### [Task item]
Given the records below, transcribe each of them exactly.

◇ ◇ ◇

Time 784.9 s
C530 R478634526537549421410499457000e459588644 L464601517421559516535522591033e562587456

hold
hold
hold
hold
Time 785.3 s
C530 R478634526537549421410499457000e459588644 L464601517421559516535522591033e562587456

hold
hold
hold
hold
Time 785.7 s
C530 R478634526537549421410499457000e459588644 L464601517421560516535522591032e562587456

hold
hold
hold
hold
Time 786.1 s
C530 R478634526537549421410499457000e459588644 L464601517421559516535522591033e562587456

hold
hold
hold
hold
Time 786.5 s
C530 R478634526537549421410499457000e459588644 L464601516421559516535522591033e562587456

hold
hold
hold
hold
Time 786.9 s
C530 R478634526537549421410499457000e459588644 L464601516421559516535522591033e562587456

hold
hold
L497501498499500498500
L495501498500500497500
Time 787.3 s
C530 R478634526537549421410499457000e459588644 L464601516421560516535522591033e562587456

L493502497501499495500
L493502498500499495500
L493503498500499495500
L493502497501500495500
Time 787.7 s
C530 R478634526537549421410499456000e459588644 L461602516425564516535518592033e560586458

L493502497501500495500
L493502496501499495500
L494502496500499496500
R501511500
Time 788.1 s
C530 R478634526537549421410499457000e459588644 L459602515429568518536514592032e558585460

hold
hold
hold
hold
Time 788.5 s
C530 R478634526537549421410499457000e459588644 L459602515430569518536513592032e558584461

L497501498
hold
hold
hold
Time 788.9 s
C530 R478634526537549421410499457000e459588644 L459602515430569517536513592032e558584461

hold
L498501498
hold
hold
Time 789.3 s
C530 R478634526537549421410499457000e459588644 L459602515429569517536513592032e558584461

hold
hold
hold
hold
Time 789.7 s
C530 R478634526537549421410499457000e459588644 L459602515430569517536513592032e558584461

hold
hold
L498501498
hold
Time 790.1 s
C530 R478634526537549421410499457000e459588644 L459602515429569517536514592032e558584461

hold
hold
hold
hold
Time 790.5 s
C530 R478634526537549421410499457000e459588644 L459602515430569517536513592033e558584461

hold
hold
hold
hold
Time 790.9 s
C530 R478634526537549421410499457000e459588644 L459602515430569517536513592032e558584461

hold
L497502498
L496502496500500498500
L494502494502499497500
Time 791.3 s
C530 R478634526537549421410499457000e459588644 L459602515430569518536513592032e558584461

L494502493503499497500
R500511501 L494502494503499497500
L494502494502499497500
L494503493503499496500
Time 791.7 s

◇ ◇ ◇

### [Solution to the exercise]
Time 784.9 s
C530 R478634526537549421410499457000e459588644 L464601517421559516535522591033e562587456

hold
hold
hold
hold
Time 785.3 s
C530 R478634526537549421410499457000e459588644 L464601517421559516535522591033e562587456

hold
hold
hold
hold
Time 785.7 s
C530 R478634526537549421410499457000e459588644 L464601517421560516535522591032e562587456

hold
hold
hold
hold
Time 786.1 s
C530 R478634526537549421410499457000e459588644 L464601517421559516535522591033e562587456

hold
hold
hold
hold
Time 786.5 s
C530 R478634526537549421410499457000e459588644 L464601516421559516535522591033e562587456

hold
hold
hold
hold
Time 786.9 s
C530 R478634526537549421410499457000e459588644 L464601516421559516535522591033e562587456

hold
hold
L497501498499500498500
L495501498500500497500
Time 787.3 s
C530 R478634526537549421410499457000e459588644 L464601516421560516535522591033e562587456

L493502497501499495500
L493502498500499495500
L493503498500499495500
L493502497501500495500
Time 787.7 s
C530 R478634526537549421410499456000e459588644 L461602516425564516535518592033e560586458

L493502497501500495500
L493502496501499495500
L494502496500499496500
R501511500
Time 788.1 s
C530 R478634526537549421410499457000e459588644 L459602515429568518536514592032e558585460

hold
hold
hold
hold
Time 788.5 s
C530 R478634526537549421410499457000e459588644 L459602515430569518536513592032e558584461

L497501498
hold
hold
hold
Time 788.9 s
C530 R478634526537549421410499457000e459588644 L459602515430569517536513592032e558584461

hold
L498501498
hold
hold
Time 789.3 s
C530 R478634526537549421410499457000e459588644 L459602515429569517536513592032e558584461

hold
hold
hold
hold
Time 789.7 s
C530 R478634526537549421410499457000e459588644 L459602515430569517536513592032e558584461

hold
hold
L498501498
hold
Time 790.1 s
C530 R478634526537549421410499457000e459588644 L459602515429569517536514592032e558584461

hold
hold
hold
hold
Time 790.5 s
C530 R478634526537549421410499457000e459588644 L459602515430569517536513592033e558584461

hold
hold
hold
hold
Time 790.9 s
C530 R478634526537549421410499457000e459588644 L459602515430569517536513592032e558584461

hold
L497502498
L496502496500500498500
L494502494502499497500
Time 791.3 s
C530 R478634526537549421410499457000e459588644 L459602515430569518536513592032e558584461

L494502493503499497500
R500511501 L494502494503499497500
L494502494502499497500
L494503493503499496500
Time 791.7 s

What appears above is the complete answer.